O desmatamento generalizado que vem ocorrendo nas florestas tropicais, tem criado uma

paisagem característica, na qual as matas melhor preservadas se apresentam como ilhas em meio a

uma matriz de vegetação em diferentes estágios de desenvolvimento (Uhl, 1987). Os 600 milhões

de hectares atuais de florestas secundárias existentes nos trópicos (Brown & Lugo, 1990) favorecem a idéia de que estamos vivendo em plena era de vegetação secundária (Gomez-Pompa, 1971). Diante deste quadro, torna-se essencial a produção de subsídios para projetos de manejo e de recuperação de áreas degradadas. O estudo de áreas em regeneração natural é a principal fonte de dados para este tipo de projeto, já que o sucesso destas atividades depende diretamente da capacidade de predizer as mudanças que ocorrem na vegetação ao longo do processo sucessional (Glenn-Lewin & van der Maarel, 1992).

O processo de sucessão secundária tem sido estudado em diferentes zonas climáticas da

terra, mas principalmente na região temperada. A aplicação dos padrões encontrados nesta região em ambientes tropicais não é direta. Isto porque a grande sazonalidade caraterística de climas temperados interfere fortemente no comportamento das espécies, e é refletida no processo sucessional como um série de eventos interrompidos anualmente, obscurecendo o entendimento dos

fenômenos contínuos de mudanças populacionais ao longo do tempo (Gomez-Pompa & Vazquez- Yanes, 1985). Além disto, a alta diversidade de espécies em florestas tropicais contribui significativamente para que não se acredite que a sucessão possa ser considerada como um processo previsível, em termos de composição florística, pelo menos na escala em que até o momente vem sendo proposta (Finegan, 1984).

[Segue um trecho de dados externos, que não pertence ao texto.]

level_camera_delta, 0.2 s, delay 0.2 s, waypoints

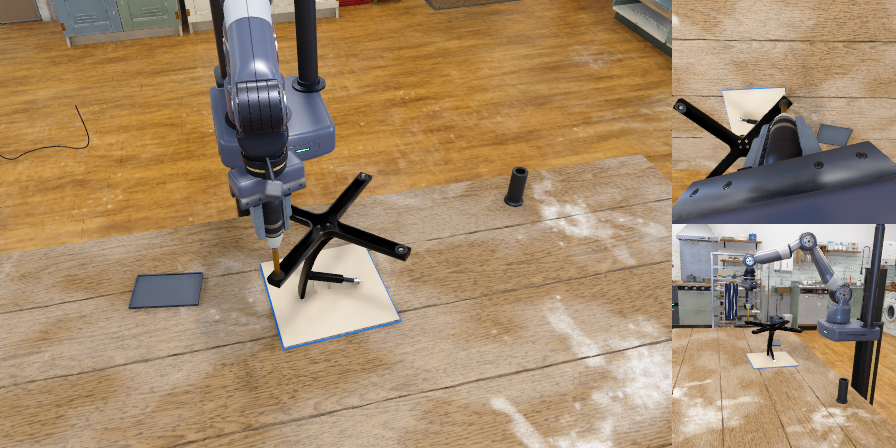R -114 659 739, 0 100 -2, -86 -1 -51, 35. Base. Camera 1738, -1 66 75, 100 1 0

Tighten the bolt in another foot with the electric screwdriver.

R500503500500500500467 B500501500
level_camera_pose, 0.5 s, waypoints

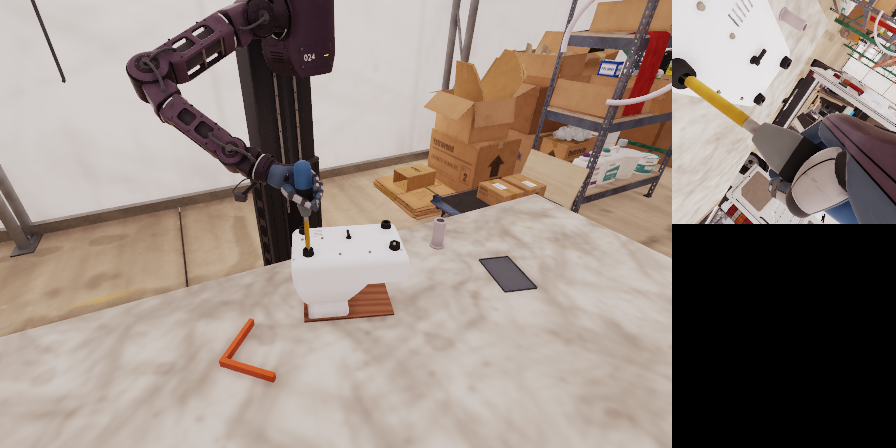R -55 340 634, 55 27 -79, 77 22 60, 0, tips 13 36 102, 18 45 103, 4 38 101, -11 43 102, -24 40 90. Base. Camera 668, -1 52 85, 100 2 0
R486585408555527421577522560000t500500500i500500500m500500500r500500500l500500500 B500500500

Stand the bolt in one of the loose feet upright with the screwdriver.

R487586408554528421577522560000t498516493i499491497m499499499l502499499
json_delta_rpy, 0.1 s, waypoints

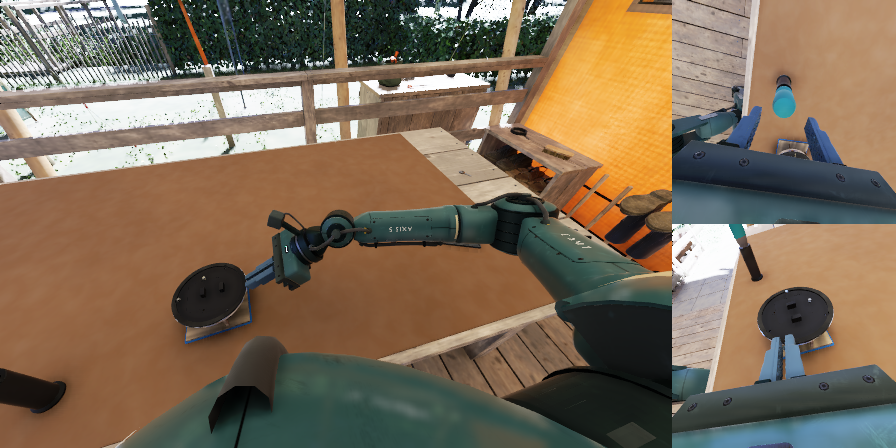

A partir destes fatos, Bazzaz & Pickett (1980) concluiram que a sucessão em florestas

tropicais é um processo dinâmico e probabilístico, enquanto que se tem observado tradicionalmente em florestas temperadas uma maior previsibilidade quanto a composição de espécies, em função da

sua menor diversidade. Segundo UNESCO/PNUMA/FAO (1980) as mudanças na vegetação ao longo do tempo vêm sendo tradicionalmente medidas de duas formas: acompanhando as modificações em um sítio ao longo do tempo ou comparando áreas de diferentes idades conhecidas. Ambas as arbodagens, segundo os autores, apresentam suas limitações, seja por exigir muito tempo para seu estudo

(primeiro caso) ou pela dificuldade de estabelecer sítios com a mesma história de perturbação e com características fisiográficas semelhantes (segundo caso). Segundo Finegan (1996), existem poucos estudos sobre sucessão que utilizam o acompanhamento de parcelas fixas ao longo do tempo, sendo que a maior parte deles se limita a acompanhar a fase inicial do processo, em função da demanda de tempo necessário. Este é o caso dos trabalhos de Swaine & Hall (1983), que acompanharam os 5 primeiros anos de regeneração natural de uma floresta tropical em Ghana, na África. Ou, então, o de Young et al. (1987) que acompanharam a dinâmica de sementes ao longo de 3 anos em uma floresta tropical na Costa Rica. E ainda o de Brown & Gange (1992), que examinaram o papel da herbivoria por insetos ao longo dos 3 primeiros anos de regeneração de uma floresta tropical. No entanto, a grande maioria das teorias sobre sucessão tem surgido a partir de trabalhos que comparam áreas de diferentes idades, ao mesmo tempo (Peet, 1992). Os trabalhos de Budowski (1965), que comparou 16 parcelas de floresta em estágios sucessionais distintos no Panamá; Uhl et al. (1988), que trabalharam em áreas anteriormente e diferencialmente utilizadas para criação de gado na Amazônia Central; Chapman & Chapman (1990), que compararam 3 trechos de floresta de idades diferentes na Costa Rica; Rico-Gray & García-Franco (1992), que também compararam 7 seres quanto às mudanças na vegetação e no banco de sementes do solo, após seu uso por agricultura; são alguns exemplos do uso deste tipo de metodologia. Em todos os trabalhos citados acima, o agente inicializador do processo de sucessão foi uma perturbação gerada pelo homem. Segundo UNESCO/PNUMA/FAO (1980), a sucessão secundária nos trópicos vem sendo estudada, principalmente, em áreas utilizadas preteritamente para agricultura de subsistência, podendo ser classificada como sucessão antrópica. Uma grande quantidade de trabalhos tem abordado, também, a sucessão secundária que se dá em clareiras naturais (Denslow, 1980).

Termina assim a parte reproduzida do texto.